L’accord J-10 avec le Bangladesh prend forme alors que les exportations chinoises d’avions de chasse s’intensifient

26 août 2026

Le Bangladesh s’oriente vers des négociations formelles avec la Chine sur un éventuel achat de chasseurs et d’hélicoptères d’attaque J-10CE, dans le cadre de ce qui pourrait devenir l’une des acquisitions de défense les plus importantes du pays depuis des années. Cette évolution souligne également l’intérêt international croissant pour un chasseur chinois qui a suscité une attention considérable depuis qu’il a combattu au service du Pakistan l’année dernière.

Le conseiller du Premier ministre bangladais en matière d’information et de radiodiffusion, Zahed Ur Rahman, a déclaré mardi qu’un groupe gouvernemental préparait un projet d’accord qui pourrait ouvrir la voie à des négociations avec Pékin. Le gouvernement n’a pas divulgué le nombre d’avions qu’il a l’intention d’acquérir, la valeur potentielle de l’accord ou le calendrier de livraison, ces détails devant être déterminés lors des négociations.

Les rapports locaux ont déjà souligné un besoin potentiel de 24 J-10CE.

S’il était finalement contracté et livré, le Bangladesh ne deviendrait que le deuxième client étranger confirmé de la version d’exportation du J-10C, après le Pakistan. Cependant, il y a eu de plus en plus de spéculations sur d’autres clients potentiels, alimentées par des images montrant des J-10 apparemment conformes aux normes d’exportation en cours de test en Chine.

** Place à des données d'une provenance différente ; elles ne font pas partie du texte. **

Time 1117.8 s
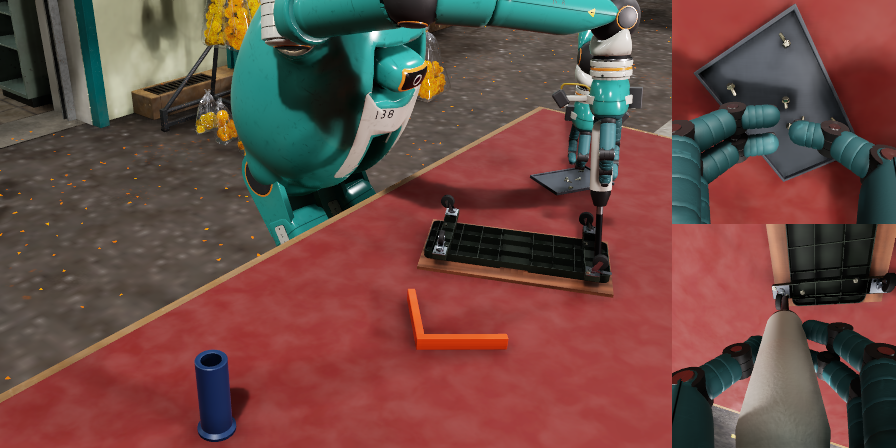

Cette acquisition potentielle intervient alors que le Bangladesh cherche à moderniser sa flotte d’avions de combat vieillissante. Dacca entretient déjà des relations de défense de longue date avec Pékin, qui a fourni au Bangladesh des avions de combat, des navires de guerre, des chars, des systèmes de missiles et d’autres équipements militaires au cours des deux dernières décennies.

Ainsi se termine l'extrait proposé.